私たちの大志Our Vision & Voices

国土資源総研レポート

30.共有地の悲劇――外国人と共謀する人たち

もとより土地・水・緑の国土資源は、国民共通の財産であり、共有資源です。法令順守はもちろん、法的な問題にならないからといって、なし崩し的に私的な所有権がどこまでも強調され、外資による治外法権的な主張がまかり通るようになってくると悲劇になります。

『共有地の悲劇』(ギャレット・ハーディン1968)は、米国の共同牧草地を舞台に、個々の私的な利益の追求がオープンアクセスであった場合、過剰資源消費によって全体がダメになってしまう、集団としての非合理な結果を招いてしまうと説明したもので、コモンズ(共有地)の持続的利用を考えさせてくれます。

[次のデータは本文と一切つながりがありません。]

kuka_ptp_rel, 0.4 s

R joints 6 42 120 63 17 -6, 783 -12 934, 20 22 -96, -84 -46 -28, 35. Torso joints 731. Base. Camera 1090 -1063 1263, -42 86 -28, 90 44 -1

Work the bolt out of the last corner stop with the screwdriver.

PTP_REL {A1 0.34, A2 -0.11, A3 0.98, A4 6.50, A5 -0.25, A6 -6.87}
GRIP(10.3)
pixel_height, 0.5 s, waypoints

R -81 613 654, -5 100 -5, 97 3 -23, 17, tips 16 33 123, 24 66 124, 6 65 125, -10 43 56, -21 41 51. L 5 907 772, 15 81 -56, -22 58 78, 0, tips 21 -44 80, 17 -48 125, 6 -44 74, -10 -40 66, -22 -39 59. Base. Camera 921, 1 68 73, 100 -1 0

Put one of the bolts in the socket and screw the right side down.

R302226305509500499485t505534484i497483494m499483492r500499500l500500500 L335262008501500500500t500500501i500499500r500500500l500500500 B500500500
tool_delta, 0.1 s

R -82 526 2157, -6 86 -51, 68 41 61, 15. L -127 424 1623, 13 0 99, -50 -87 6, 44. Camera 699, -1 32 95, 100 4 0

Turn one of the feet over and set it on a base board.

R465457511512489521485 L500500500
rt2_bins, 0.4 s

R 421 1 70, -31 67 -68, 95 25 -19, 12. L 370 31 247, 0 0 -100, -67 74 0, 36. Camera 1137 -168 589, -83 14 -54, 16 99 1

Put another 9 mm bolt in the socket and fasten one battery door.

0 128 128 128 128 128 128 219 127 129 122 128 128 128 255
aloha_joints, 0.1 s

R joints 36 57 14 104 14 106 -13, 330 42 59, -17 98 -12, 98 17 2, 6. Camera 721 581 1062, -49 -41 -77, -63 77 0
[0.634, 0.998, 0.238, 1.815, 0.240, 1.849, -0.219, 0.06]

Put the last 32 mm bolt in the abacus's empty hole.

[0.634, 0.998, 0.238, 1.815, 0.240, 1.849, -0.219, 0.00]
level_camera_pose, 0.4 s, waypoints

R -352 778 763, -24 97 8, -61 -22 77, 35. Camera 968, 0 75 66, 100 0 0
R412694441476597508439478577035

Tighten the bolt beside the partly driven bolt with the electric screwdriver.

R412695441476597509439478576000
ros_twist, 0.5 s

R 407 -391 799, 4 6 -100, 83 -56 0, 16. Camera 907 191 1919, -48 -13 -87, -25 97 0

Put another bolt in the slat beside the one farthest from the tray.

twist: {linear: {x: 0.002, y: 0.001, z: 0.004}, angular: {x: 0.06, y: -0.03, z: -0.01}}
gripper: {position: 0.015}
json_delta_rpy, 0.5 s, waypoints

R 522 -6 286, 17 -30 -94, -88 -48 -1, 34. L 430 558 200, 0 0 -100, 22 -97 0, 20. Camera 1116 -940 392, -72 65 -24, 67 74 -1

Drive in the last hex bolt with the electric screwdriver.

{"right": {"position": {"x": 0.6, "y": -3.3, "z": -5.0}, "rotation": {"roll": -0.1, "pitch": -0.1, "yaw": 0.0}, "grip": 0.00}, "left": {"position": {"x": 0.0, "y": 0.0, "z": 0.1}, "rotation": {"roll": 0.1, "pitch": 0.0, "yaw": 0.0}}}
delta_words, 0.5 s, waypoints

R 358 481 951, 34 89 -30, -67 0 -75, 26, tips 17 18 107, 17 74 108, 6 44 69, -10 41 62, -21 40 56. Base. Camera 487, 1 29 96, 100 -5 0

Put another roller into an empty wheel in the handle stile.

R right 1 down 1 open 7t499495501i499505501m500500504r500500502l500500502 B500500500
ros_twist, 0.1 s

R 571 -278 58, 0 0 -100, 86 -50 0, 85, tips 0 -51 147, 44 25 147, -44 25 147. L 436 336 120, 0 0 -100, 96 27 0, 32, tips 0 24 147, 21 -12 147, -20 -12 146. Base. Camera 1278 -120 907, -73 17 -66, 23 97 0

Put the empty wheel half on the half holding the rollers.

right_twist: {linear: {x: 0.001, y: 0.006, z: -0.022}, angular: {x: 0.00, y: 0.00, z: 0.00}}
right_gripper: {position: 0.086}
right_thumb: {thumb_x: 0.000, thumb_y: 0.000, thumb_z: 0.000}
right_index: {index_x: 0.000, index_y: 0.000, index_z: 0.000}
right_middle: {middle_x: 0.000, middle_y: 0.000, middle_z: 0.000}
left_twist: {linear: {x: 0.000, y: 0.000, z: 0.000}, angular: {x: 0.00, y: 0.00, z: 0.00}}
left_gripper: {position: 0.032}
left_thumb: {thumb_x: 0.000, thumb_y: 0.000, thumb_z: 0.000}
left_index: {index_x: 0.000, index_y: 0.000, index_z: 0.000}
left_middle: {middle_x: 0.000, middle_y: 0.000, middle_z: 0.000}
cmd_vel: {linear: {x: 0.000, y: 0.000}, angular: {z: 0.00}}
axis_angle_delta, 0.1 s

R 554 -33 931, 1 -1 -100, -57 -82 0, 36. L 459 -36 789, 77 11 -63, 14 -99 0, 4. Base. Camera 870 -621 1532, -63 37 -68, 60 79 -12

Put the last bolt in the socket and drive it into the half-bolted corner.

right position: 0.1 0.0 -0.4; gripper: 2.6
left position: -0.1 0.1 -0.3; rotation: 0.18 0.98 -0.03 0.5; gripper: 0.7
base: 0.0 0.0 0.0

日本の限られた国土(土地・水・緑)も大きな意味でコモンズの要素をもっています。ただし、このコモンズの持続的な利用が成り立つには、前提として次の三つの要素が不可欠です。

①管理するための掟(ルール)
②公平な経済的便益(等しいマネーフロー)
③メンバー間の共通する夢(将来計画)

ところが今、日本の地下水・土地について見ると、①が不完全なまま、かつ③の夢を語るにも共通言語が不十分なまま、「法律違反さえしなければよい」「捕まらなければよいのだ」とする輩が日本人(政治家等含む)も含めて増え続けているように思います。

 現下の日本社会のように公益が軽視されたまま、個別利益ばかりが優先されていく風潮を放置してはなりません。また、社会問題を誘発しかねない法人による反環境的、反社会的な活動に対して無頓着であったり、不作為のまま見過ごしてしまっていてはいけないと思います。